I shook my head no and started to wonder what Uncle was leading up to.
"OK, dos 're just zamples of a woman's power, but in the house, what they say goes too. Otherwise you shift for yourself, burn your own eggs and sleep on the couch." He paused for drama. "Bunkie, women are good as us. Lotta times they're smarter, already know what we gonna think fore we get round the corner. They got different minds an' its best not to make enemies of them, got that?"
"Sure Uncle Bart, that makes sense. I mean, I've never seen you disrespect a lady or act superior to one. But you get along with everybody. Why are you talking about just women?"
Bart reached into the top drawer of his desk and pulled out a fat envelope."Cause in order to respect women; ya gotta know how to treat them. And part o that treatin' is how to love them as men love their wives, like I loved my Millie." He opened the envelope. "Long years ago I got an education stationed in Europe. I want you to get the same."
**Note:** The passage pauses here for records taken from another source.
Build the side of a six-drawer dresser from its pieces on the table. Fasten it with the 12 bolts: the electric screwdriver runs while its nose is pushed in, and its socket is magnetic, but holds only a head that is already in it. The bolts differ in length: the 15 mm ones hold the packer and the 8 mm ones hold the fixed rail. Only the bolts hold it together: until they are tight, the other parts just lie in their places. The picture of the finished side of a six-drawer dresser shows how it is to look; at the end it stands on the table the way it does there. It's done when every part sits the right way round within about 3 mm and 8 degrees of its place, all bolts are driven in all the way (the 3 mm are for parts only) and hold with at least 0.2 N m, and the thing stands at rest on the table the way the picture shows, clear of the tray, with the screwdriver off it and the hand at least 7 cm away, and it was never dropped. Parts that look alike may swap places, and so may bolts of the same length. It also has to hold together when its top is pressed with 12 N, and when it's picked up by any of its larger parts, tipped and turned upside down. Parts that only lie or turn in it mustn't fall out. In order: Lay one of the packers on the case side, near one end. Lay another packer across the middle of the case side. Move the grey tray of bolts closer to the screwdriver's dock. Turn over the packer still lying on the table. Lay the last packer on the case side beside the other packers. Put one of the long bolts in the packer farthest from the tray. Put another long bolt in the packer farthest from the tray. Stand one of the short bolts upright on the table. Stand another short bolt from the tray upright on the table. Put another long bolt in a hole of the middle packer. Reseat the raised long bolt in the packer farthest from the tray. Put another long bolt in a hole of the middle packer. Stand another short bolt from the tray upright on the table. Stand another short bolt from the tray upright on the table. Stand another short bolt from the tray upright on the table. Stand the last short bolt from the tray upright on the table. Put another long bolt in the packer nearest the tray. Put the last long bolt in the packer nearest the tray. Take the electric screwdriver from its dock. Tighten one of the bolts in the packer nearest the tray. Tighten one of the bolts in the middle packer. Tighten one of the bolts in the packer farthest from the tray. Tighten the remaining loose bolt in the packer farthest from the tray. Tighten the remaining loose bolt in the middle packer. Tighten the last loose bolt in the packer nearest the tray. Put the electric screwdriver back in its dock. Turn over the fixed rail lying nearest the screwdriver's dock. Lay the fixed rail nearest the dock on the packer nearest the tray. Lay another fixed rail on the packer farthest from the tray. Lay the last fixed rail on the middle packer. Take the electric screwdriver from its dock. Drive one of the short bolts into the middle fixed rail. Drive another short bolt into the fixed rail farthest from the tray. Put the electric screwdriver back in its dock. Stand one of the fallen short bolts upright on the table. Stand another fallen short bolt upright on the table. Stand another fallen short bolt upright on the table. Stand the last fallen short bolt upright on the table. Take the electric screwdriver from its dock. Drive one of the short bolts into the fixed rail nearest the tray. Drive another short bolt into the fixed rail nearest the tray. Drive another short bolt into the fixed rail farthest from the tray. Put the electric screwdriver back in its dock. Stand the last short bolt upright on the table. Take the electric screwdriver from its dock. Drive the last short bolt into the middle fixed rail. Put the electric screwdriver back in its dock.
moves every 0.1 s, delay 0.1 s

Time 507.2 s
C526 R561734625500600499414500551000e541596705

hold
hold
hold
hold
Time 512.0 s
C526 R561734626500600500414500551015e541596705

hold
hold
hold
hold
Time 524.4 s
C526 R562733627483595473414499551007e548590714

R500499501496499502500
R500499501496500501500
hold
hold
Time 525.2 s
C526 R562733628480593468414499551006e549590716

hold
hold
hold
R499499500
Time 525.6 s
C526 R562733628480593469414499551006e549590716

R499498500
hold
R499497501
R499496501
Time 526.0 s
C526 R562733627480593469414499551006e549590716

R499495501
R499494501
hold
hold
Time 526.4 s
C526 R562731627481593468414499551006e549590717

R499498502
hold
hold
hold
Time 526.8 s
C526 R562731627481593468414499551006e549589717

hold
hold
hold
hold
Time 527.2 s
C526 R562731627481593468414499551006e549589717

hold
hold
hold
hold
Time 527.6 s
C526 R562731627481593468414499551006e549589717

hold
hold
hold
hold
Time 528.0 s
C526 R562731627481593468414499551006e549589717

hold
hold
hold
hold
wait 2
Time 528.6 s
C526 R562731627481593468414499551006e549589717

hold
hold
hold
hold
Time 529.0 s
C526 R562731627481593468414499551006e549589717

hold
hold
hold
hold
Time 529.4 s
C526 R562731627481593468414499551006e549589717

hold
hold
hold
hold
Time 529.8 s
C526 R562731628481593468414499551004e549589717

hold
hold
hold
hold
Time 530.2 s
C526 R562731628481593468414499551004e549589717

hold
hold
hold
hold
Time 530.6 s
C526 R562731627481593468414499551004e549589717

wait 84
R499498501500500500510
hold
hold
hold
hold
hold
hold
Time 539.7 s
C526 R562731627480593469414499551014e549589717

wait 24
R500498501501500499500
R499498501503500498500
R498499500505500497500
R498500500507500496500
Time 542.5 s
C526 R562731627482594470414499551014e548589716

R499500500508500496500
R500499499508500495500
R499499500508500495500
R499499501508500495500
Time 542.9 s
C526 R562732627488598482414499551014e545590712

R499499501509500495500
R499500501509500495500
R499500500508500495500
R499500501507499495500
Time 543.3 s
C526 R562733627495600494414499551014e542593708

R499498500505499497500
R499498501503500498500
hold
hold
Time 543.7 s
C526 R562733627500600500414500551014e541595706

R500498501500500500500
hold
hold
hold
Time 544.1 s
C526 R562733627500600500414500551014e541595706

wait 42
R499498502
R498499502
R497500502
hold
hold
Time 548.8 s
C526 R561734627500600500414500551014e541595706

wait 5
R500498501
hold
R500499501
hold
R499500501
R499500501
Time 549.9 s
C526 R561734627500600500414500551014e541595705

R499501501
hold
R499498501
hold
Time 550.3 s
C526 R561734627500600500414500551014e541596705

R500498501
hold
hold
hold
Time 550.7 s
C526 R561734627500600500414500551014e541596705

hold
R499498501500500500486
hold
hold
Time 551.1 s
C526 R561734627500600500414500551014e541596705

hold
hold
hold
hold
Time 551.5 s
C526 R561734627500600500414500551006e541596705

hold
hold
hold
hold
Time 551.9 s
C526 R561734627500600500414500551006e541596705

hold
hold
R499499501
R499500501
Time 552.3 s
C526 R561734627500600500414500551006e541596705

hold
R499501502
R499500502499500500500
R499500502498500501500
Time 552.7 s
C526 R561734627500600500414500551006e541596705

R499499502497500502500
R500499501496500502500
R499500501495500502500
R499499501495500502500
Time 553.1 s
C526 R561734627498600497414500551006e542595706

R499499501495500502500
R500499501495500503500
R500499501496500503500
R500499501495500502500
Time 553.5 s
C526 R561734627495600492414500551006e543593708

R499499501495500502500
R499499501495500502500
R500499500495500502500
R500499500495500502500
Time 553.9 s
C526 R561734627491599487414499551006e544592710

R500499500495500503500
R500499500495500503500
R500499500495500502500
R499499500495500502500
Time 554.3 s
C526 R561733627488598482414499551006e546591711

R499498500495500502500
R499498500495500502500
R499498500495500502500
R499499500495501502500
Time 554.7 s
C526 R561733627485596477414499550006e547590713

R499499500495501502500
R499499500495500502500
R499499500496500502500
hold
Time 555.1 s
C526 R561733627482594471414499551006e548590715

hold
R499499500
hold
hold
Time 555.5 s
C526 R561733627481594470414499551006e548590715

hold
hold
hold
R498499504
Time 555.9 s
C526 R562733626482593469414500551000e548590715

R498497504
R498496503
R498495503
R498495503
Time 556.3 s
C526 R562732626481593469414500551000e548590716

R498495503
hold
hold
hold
As Mildred's portrait gazed on, Uncle Bart opened the envelope. He pulled out an airline ticket with KLM embossed on it along with some other papers."These papers, take 'em to the courthouse and sign them in front of the magistrate. Take this picture with you, go upstairs an'get your passport. See Doc Almontado, get immunized. You're gonna stay with Millie's nephew Pieter in Amsterdam. He's a bridge and locks inspector and he's gonna take you to some places, meet some ginch that'll show you the ropes. They get looked at alla time, so no germs, see? You get home, go off to school, you'll know how to conduct yourself, be bright with the ladies. Comes a day, you'll get married and won't be confused on the wedding night." He pulled out a row of fresh large bills from the envelope. "This is for your education and meals over there. Airplane leaves JFK next Thursday at, "squinting at the print, "seven in the evening."
I sat there, dumb as a mouse, disbelieving. Finally, I got up, went around his desk, and hugged him, still at a loss for words.
Uncle grinned, and in a serious tone, laid it out."Remember, ya gotta come back in the fall, do good at school. You the last of the line, see? You fall outa school, you go to the Board with that 1H and its off to war wit you. You doan wanna end up on the end up on the sharp end of some punji stick or shot to pieces by some monkey with an AK. No, come back, go to school, learn law like you want, mebbe do politics, whatevah you wan'. Just do me proud, do my sister proud, doan let life catch ya by surprise."